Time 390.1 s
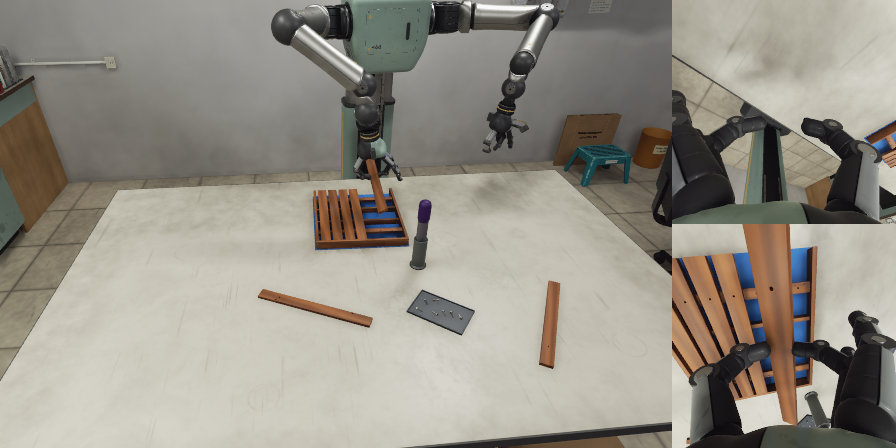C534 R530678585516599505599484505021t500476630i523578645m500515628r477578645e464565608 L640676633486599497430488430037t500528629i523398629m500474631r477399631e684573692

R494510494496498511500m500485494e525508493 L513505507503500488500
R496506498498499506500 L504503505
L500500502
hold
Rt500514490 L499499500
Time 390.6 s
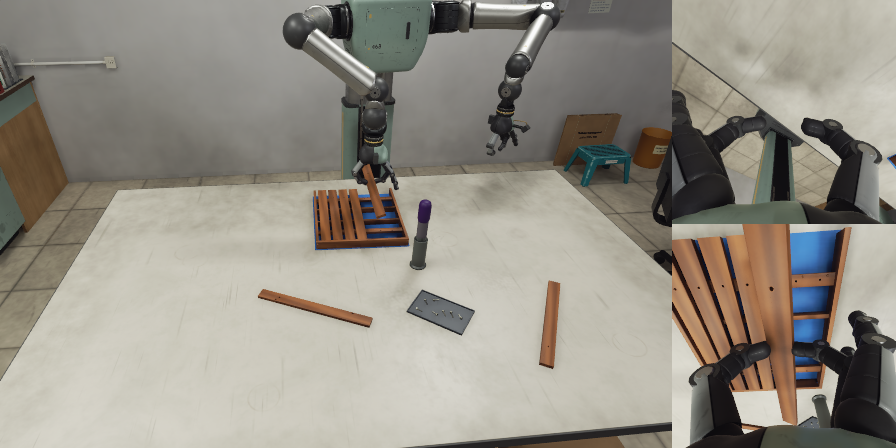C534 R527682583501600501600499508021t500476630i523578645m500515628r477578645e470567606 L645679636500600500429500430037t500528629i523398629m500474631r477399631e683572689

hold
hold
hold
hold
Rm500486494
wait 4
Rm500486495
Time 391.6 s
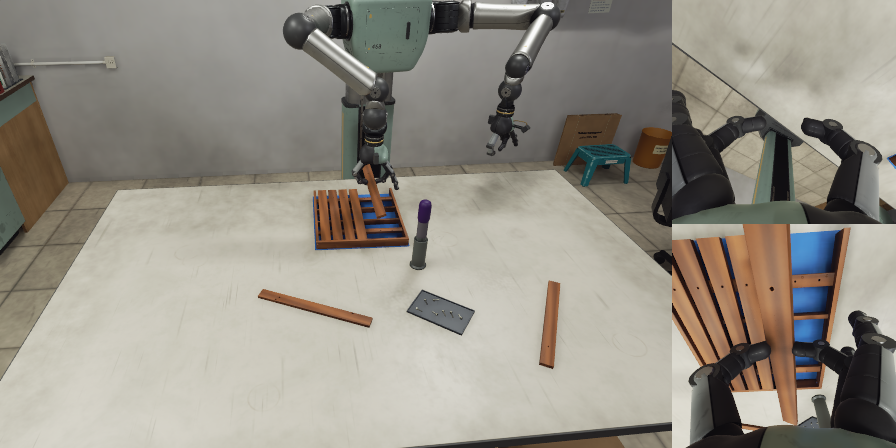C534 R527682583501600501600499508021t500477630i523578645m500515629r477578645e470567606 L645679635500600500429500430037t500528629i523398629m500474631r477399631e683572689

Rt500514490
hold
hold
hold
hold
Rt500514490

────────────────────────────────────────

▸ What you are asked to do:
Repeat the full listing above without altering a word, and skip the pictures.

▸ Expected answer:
Time 390.1 s
C534 R530678585516599505599484505021t500476630i523578645m500515628r477578645e464565608 L640676633486599497430488430037t500528629i523398629m500474631r477399631e684573692

R494510494496498511500m500485494e525508493 L513505507503500488500
R496506498498499506500 L504503505
L500500502
hold
Rt500514490 L499499500
Time 390.6 s
C534 R527682583501600501600499508021t500476630i523578645m500515628r477578645e470567606 L645679636500600500429500430037t500528629i523398629m500474631r477399631e683572689

hold
hold
hold
hold
Rm500486494
wait 4
Rm500486495
Time 391.6 s
C534 R527682583501600501600499508021t500477630i523578645m500515629r477578645e470567606 L645679635500600500429500430037t500528629i523398629m500474631r477399631e683572689

Rt500514490
hold
hold
hold
hold
Rt500514490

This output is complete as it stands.